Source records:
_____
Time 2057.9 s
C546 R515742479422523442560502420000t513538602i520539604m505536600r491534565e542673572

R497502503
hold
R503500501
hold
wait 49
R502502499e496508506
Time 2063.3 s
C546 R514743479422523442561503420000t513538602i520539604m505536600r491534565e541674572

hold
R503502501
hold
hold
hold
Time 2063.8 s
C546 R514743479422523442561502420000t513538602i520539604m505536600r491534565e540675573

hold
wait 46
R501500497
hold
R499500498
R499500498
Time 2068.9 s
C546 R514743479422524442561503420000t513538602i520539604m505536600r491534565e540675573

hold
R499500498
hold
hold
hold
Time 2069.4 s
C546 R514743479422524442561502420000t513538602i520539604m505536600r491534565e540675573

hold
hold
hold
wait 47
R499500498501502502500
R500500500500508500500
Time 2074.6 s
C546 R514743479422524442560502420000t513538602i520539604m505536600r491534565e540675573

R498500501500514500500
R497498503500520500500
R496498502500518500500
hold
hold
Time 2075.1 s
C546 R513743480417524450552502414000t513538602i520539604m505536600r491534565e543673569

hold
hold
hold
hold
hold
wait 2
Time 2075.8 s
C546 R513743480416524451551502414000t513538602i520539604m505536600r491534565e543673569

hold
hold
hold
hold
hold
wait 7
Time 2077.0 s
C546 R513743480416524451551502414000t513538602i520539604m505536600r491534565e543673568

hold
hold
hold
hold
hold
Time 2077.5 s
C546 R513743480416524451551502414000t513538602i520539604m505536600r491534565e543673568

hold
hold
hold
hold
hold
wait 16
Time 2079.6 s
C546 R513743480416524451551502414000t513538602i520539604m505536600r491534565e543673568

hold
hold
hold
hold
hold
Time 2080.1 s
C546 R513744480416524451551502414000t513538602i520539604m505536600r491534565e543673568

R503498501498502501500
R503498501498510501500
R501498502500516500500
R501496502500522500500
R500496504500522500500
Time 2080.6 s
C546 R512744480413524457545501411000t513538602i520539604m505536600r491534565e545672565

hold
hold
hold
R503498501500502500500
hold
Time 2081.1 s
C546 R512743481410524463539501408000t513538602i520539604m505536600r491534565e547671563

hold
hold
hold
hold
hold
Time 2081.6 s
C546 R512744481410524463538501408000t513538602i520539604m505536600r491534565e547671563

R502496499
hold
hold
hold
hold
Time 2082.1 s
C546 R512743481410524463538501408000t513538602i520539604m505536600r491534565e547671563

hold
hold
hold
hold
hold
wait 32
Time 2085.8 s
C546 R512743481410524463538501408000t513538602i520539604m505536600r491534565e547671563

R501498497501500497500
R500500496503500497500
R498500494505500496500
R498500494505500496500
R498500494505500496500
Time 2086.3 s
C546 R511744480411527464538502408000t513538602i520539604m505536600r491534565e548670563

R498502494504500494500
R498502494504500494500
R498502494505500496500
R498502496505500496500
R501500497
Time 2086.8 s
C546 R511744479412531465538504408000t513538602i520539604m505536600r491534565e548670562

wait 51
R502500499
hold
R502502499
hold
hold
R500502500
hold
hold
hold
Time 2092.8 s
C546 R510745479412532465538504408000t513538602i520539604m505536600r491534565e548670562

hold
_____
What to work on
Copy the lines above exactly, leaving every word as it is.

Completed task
Time 2057.9 s
C546 R515742479422523442560502420000t513538602i520539604m505536600r491534565e542673572

R497502503
hold
R503500501
hold
wait 49
R502502499e496508506
Time 2063.3 s
C546 R514743479422523442561503420000t513538602i520539604m505536600r491534565e541674572

hold
R503502501
hold
hold
hold
Time 2063.8 s
C546 R514743479422523442561502420000t513538602i520539604m505536600r491534565e540675573

hold
wait 46
R501500497
hold
R499500498
R499500498
Time 2068.9 s
C546 R514743479422524442561503420000t513538602i520539604m505536600r491534565e540675573

hold
R499500498
hold
hold
hold
Time 2069.4 s
C546 R514743479422524442561502420000t513538602i520539604m505536600r491534565e540675573

hold
hold
hold
wait 47
R499500498501502502500
R500500500500508500500
Time 2074.6 s
C546 R514743479422524442560502420000t513538602i520539604m505536600r491534565e540675573

R498500501500514500500
R497498503500520500500
R496498502500518500500
hold
hold
Time 2075.1 s
C546 R513743480417524450552502414000t513538602i520539604m505536600r491534565e543673569

hold
hold
hold
hold
hold
wait 2
Time 2075.8 s
C546 R513743480416524451551502414000t513538602i520539604m505536600r491534565e543673569

hold
hold
hold
hold
hold
wait 7
Time 2077.0 s
C546 R513743480416524451551502414000t513538602i520539604m505536600r491534565e543673568

hold
hold
hold
hold
hold
Time 2077.5 s
C546 R513743480416524451551502414000t513538602i520539604m505536600r491534565e543673568

hold
hold
hold
hold
hold
wait 16
Time 2079.6 s
C546 R513743480416524451551502414000t513538602i520539604m505536600r491534565e543673568

hold
hold
hold
hold
hold
Time 2080.1 s
C546 R513744480416524451551502414000t513538602i520539604m505536600r491534565e543673568

R503498501498502501500
R503498501498510501500
R501498502500516500500
R501496502500522500500
R500496504500522500500
Time 2080.6 s
C546 R512744480413524457545501411000t513538602i520539604m505536600r491534565e545672565

hold
hold
hold
R503498501500502500500
hold
Time 2081.1 s
C546 R512743481410524463539501408000t513538602i520539604m505536600r491534565e547671563

hold
hold
hold
hold
hold
Time 2081.6 s
C546 R512744481410524463538501408000t513538602i520539604m505536600r491534565e547671563

R502496499
hold
hold
hold
hold
Time 2082.1 s
C546 R512743481410524463538501408000t513538602i520539604m505536600r491534565e547671563

hold
hold
hold
hold
hold
wait 32
Time 2085.8 s
C546 R512743481410524463538501408000t513538602i520539604m505536600r491534565e547671563

R501498497501500497500
R500500496503500497500
R498500494505500496500
R498500494505500496500
R498500494505500496500
Time 2086.3 s
C546 R511744480411527464538502408000t513538602i520539604m505536600r491534565e548670563

R498502494504500494500
R498502494504500494500
R498502494505500496500
R498502496505500496500
R501500497
Time 2086.8 s
C546 R511744479412531465538504408000t513538602i520539604m505536600r491534565e548670562

wait 51
R502500499
hold
R502502499
hold
hold
R500502500
hold
hold
hold
Time 2092.8 s
C546 R510745479412532465538504408000t513538602i520539604m505536600r491534565e548670562

hold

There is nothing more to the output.